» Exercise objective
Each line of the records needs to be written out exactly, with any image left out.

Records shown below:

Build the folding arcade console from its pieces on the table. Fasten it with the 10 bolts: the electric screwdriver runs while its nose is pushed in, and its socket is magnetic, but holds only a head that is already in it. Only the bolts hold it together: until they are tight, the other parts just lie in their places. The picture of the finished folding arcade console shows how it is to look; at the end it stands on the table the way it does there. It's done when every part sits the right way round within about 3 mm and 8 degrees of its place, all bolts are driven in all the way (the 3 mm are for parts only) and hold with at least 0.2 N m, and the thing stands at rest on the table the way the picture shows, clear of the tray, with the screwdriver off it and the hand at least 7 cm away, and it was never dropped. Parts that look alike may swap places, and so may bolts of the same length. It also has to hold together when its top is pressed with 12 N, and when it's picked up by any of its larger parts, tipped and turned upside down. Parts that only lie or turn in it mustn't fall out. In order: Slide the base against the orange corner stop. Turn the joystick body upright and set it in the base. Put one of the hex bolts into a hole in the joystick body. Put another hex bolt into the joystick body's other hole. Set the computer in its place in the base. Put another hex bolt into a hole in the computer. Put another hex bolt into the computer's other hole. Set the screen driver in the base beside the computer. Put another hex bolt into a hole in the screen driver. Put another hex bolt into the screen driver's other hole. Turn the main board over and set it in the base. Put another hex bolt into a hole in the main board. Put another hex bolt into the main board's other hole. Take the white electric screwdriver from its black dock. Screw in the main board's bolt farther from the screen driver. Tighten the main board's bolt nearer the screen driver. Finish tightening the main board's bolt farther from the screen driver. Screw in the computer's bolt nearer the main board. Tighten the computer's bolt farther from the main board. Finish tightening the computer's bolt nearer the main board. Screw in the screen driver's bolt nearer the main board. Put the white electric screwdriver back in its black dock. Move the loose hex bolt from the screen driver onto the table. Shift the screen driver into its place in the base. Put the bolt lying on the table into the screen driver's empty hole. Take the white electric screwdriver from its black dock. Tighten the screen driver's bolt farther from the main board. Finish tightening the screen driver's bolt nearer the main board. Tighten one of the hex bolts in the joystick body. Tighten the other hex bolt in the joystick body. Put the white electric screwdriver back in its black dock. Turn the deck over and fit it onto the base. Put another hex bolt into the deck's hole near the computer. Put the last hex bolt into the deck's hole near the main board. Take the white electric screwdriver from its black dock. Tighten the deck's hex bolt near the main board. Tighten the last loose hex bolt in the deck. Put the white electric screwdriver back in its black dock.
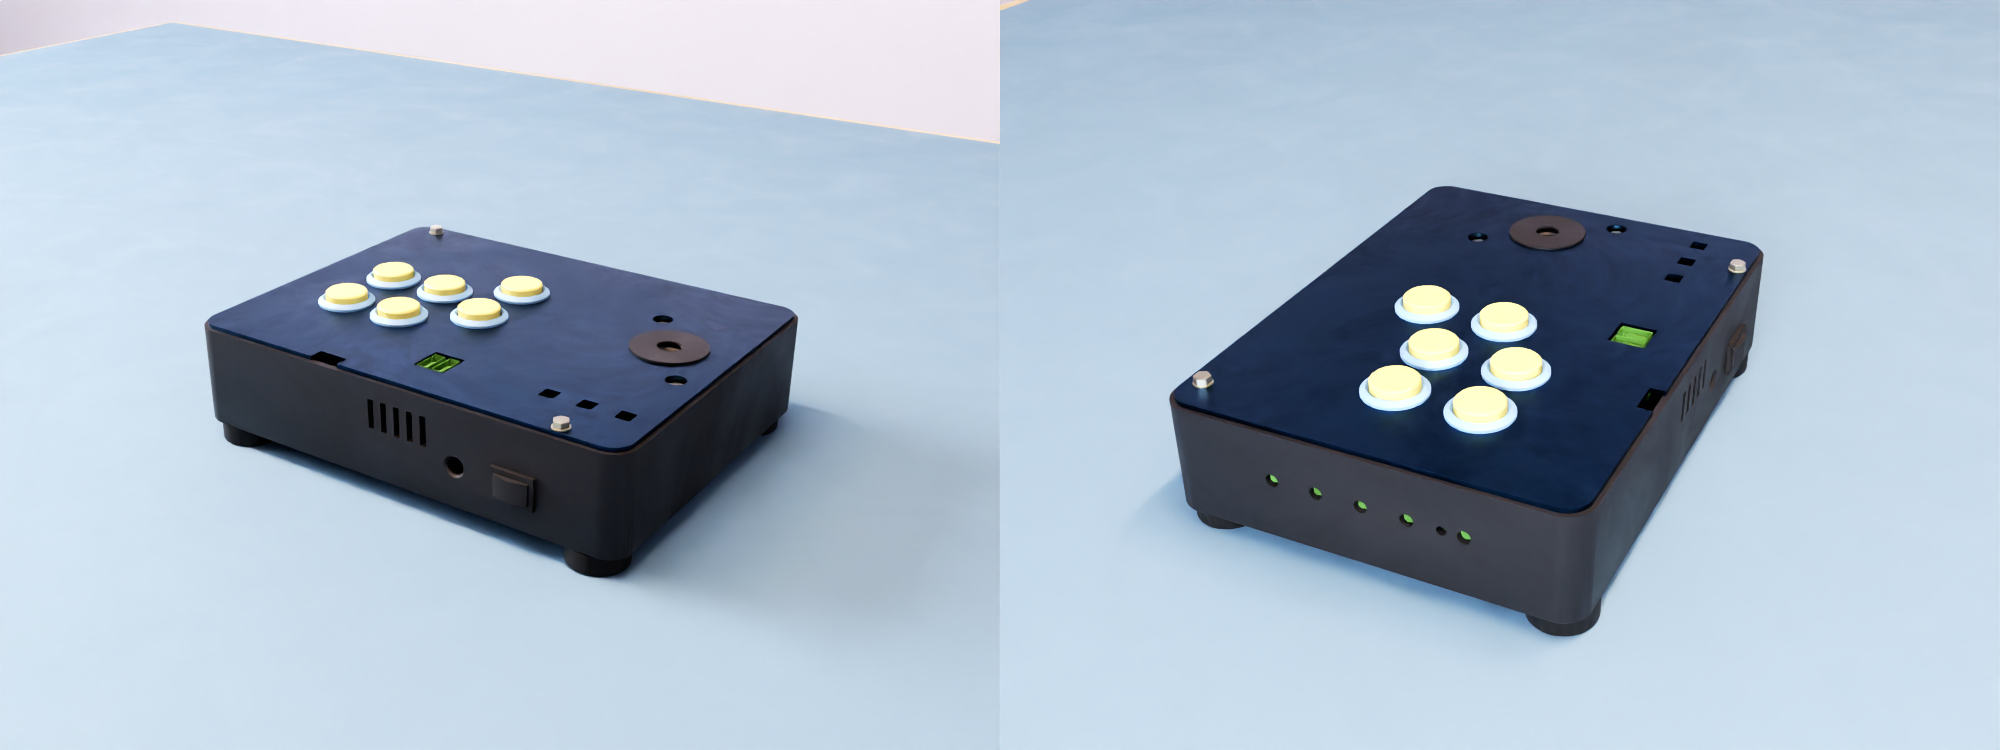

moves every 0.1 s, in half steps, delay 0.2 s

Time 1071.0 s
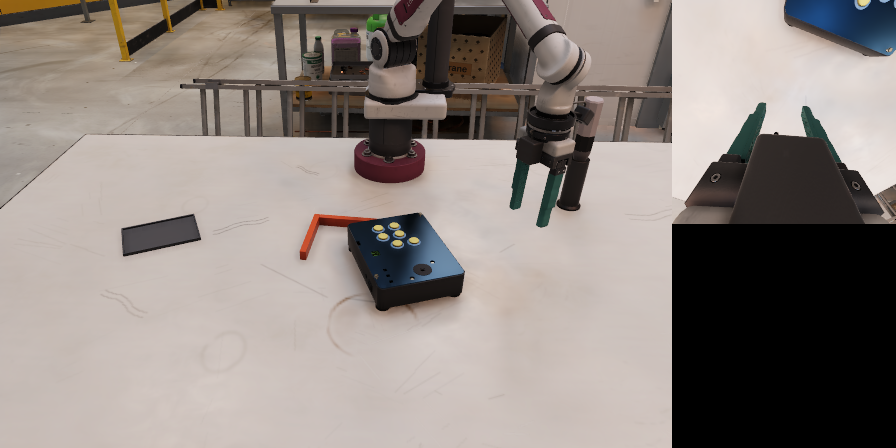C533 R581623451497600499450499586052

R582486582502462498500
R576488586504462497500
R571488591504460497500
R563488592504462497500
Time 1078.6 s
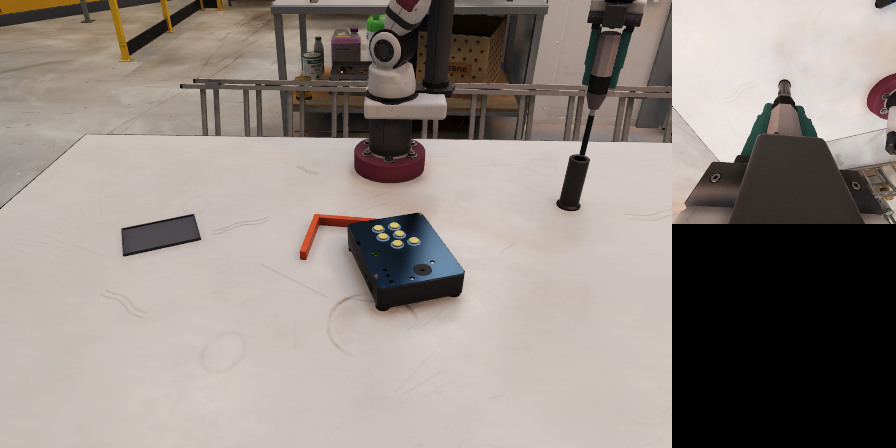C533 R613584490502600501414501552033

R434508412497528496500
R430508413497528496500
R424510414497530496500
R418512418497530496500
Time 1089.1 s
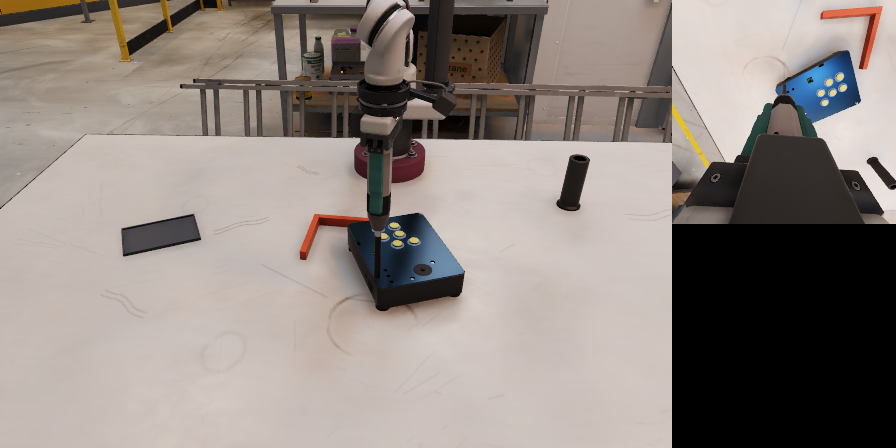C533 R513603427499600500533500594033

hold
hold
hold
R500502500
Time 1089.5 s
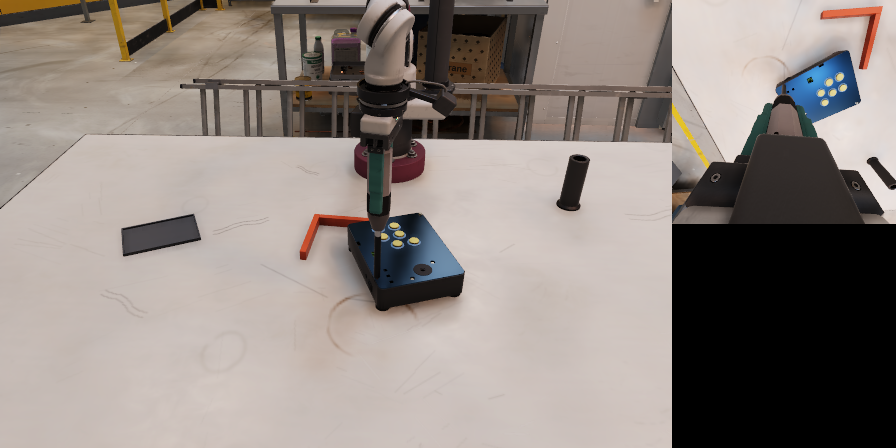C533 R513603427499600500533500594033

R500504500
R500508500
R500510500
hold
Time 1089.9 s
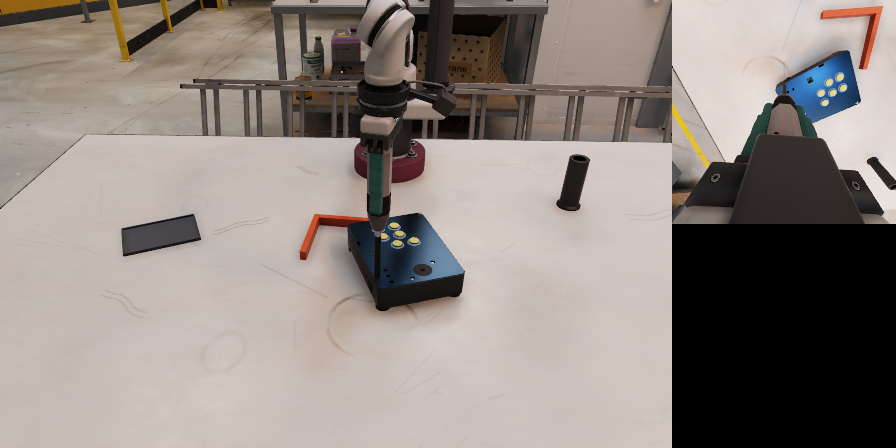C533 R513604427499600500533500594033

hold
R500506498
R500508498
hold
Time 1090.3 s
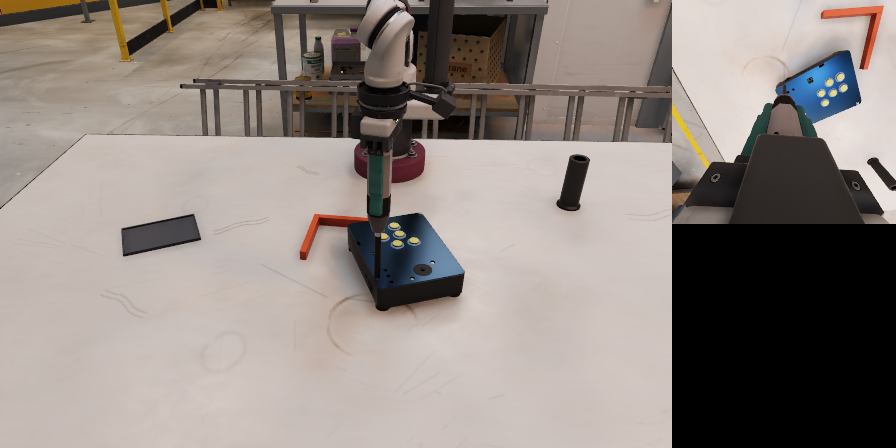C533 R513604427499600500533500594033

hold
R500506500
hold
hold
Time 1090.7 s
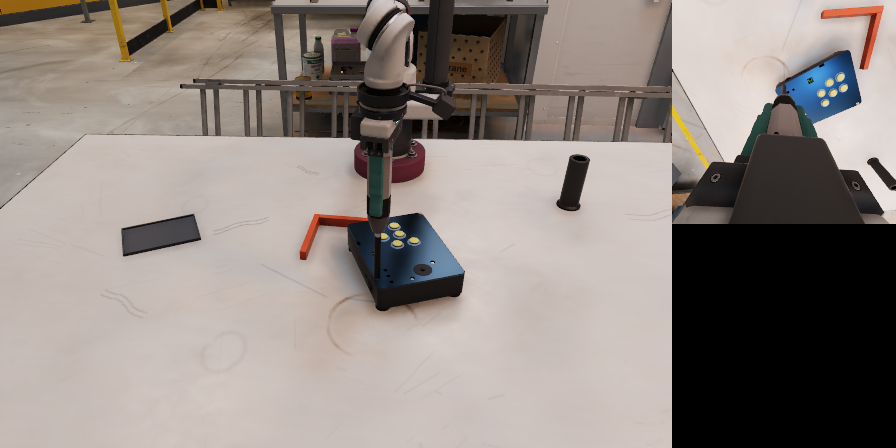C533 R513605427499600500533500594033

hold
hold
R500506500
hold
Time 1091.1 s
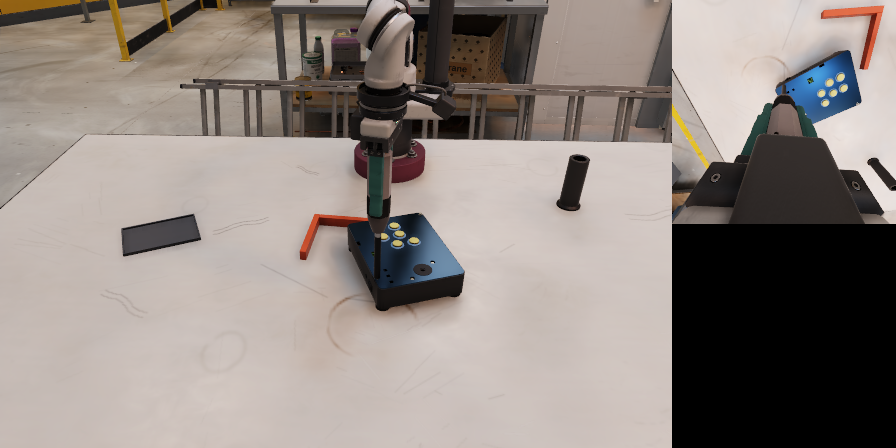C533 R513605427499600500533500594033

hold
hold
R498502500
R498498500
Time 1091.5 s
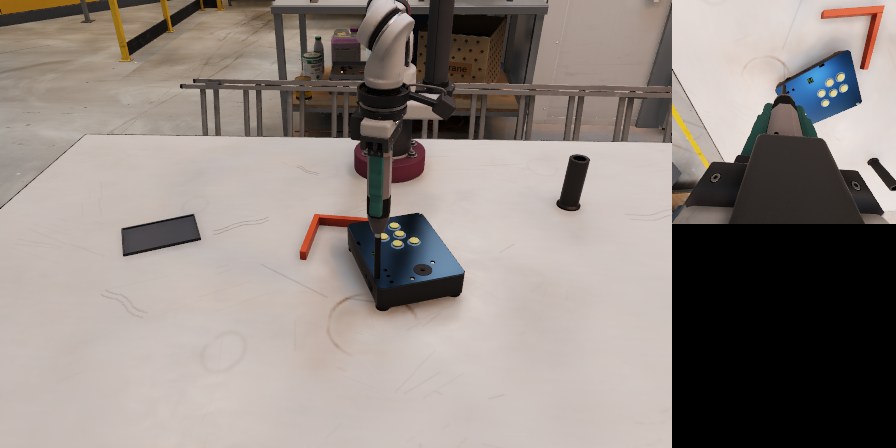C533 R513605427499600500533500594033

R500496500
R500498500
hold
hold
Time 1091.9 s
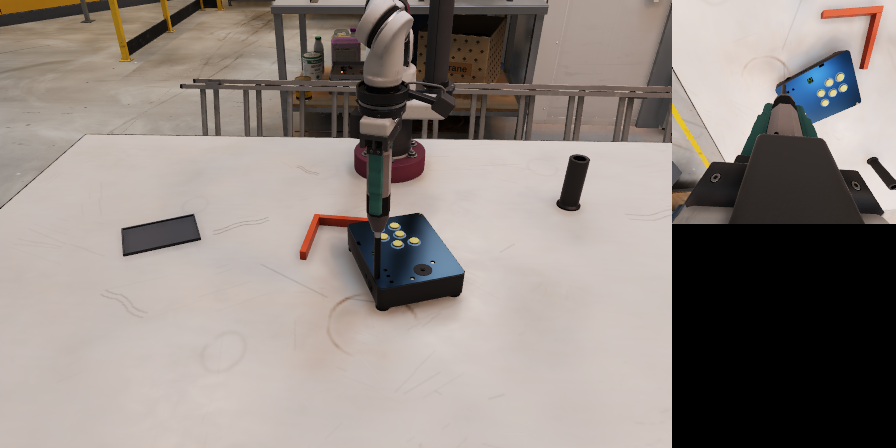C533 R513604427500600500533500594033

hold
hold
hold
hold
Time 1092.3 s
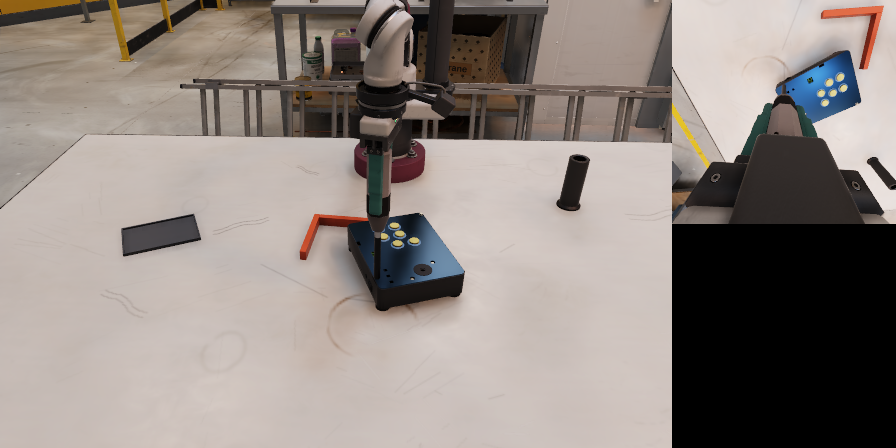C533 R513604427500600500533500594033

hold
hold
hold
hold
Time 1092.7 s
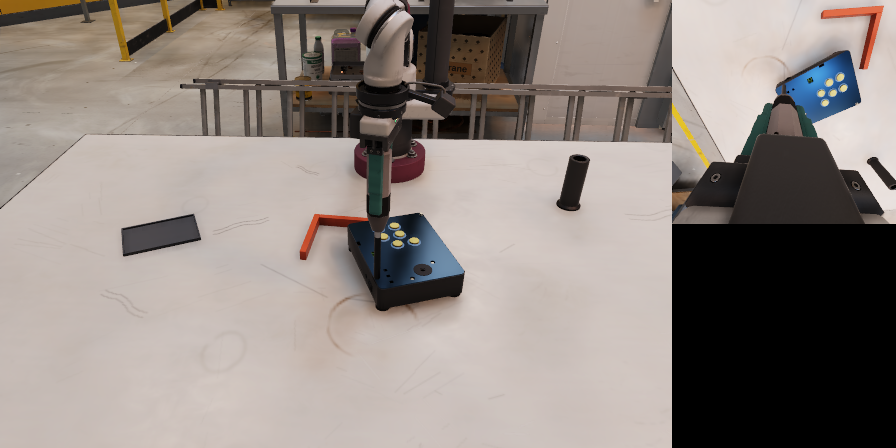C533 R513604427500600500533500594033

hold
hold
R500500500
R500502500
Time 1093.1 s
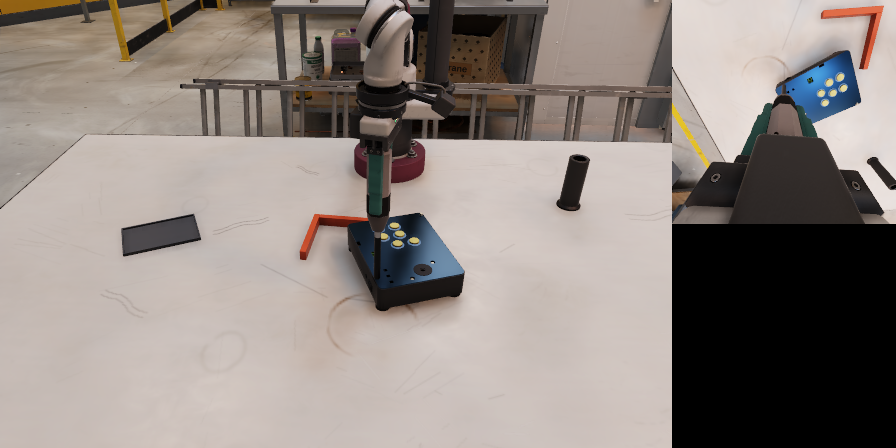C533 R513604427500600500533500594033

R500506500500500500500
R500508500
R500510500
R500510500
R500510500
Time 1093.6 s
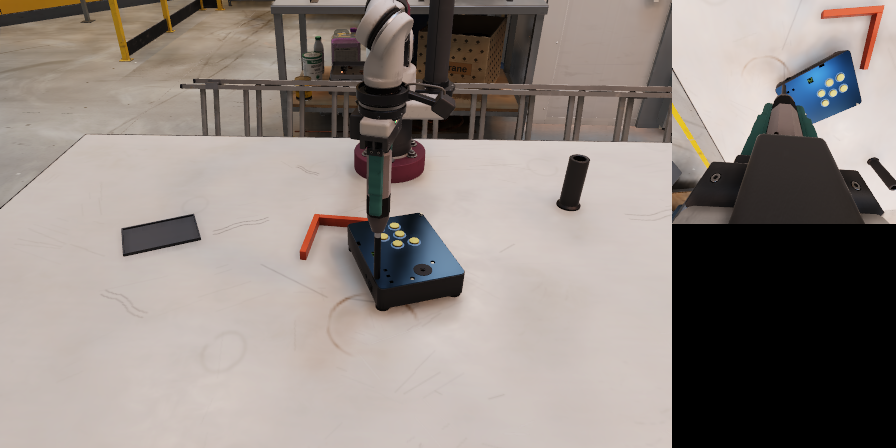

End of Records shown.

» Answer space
Build the folding arcade console from its pieces on the table. Fasten it with the 10 bolts: the electric screwdriver runs while its nose is pushed in, and its socket is magnetic, but holds only a head that is already in it. Only the bolts hold it together: until they are tight, the other parts just lie in their places. The picture of the finished folding arcade console shows how it is to look; at the end it stands on the table the way it does there. It's done when every part sits the right way round within about 3 mm and 8 degrees of its place, all bolts are driven in all the way (the 3 mm are for parts only) and hold with at least 0.2 N m, and the thing stands at rest on the table the way the picture shows, clear of the tray, with the screwdriver off it and the hand at least 7 cm away, and it was never dropped. Parts that look alike may swap places, and so may bolts of the same length. It also has to hold together when its top is pressed with 12 N, and when it's picked up by any of its larger parts, tipped and turned upside down. Parts that only lie or turn in it mustn't fall out. In order: Slide the base against the orange corner stop. Turn the joystick body upright and set it in the base. Put one of the hex bolts into a hole in the joystick body. Put another hex bolt into the joystick body's other hole. Set the computer in its place in the base. Put another hex bolt into a hole in the computer. Put another hex bolt into the computer's other hole. Set the screen driver in the base beside the computer. Put another hex bolt into a hole in the screen driver. Put another hex bolt into the screen driver's other hole. Turn the main board over and set it in the base. Put another hex bolt into a hole in the main board. Put another hex bolt into the main board's other hole. Take the white electric screwdriver from its black dock. Screw in the main board's bolt farther from the screen driver. Tighten the main board's bolt nearer the screen driver. Finish tightening the main board's bolt farther from the screen driver. Screw in the computer's bolt nearer the main board. Tighten the computer's bolt farther from the main board. Finish tightening the computer's bolt nearer the main board. Screw in the screen driver's bolt nearer the main board. Put the white electric screwdriver back in its black dock. Move the loose hex bolt from the screen driver onto the table. Shift the screen driver into its place in the base. Put the bolt lying on the table into the screen driver's empty hole. Take the white electric screwdriver from its black dock. Tighten the screen driver's bolt farther from the main board. Finish tightening the screen driver's bolt nearer the main board. Tighten one of the hex bolts in the joystick body. Tighten the other hex bolt in the joystick body. Put the white electric screwdriver back in its black dock. Turn the deck over and fit it onto the base. Put another hex bolt into the deck's hole near the computer. Put the last hex bolt into the deck's hole near the main board. Take the white electric screwdriver from its black dock. Tighten the deck's hex bolt near the main board. Tighten the last loose hex bolt in the deck. Put the white electric screwdriver back in its black dock.

moves every 0.1 s, in half steps, delay 0.2 s

Time 1071.0 s
C533 R581623451497600499450499586052

R582486582502462498500
R576488586504462497500
R571488591504460497500
R563488592504462497500
Time 1078.6 s
C533 R613584490502600501414501552033

R434508412497528496500
R430508413497528496500
R424510414497530496500
R418512418497530496500
Time 1089.1 s
C533 R513603427499600500533500594033

hold
hold
hold
R500502500
Time 1089.5 s
C533 R513603427499600500533500594033

R500504500
R500508500
R500510500
hold
Time 1089.9 s
C533 R513604427499600500533500594033

hold
R500506498
R500508498
hold
Time 1090.3 s
C533 R513604427499600500533500594033

hold
R500506500
hold
hold
Time 1090.7 s
C533 R513605427499600500533500594033

hold
hold
R500506500
hold
Time 1091.1 s
C533 R513605427499600500533500594033

hold
hold
R498502500
R498498500
Time 1091.5 s
C533 R513605427499600500533500594033

R500496500
R500498500
hold
hold
Time 1091.9 s
C533 R513604427500600500533500594033

hold
hold
hold
hold
Time 1092.3 s
C533 R513604427500600500533500594033

hold
hold
hold
hold
Time 1092.7 s
C533 R513604427500600500533500594033

hold
hold
R500500500
R500502500
Time 1093.1 s
C533 R513604427500600500533500594033

R500506500500500500500
R500508500
R500510500
R500510500
R500510500
Time 1093.6 s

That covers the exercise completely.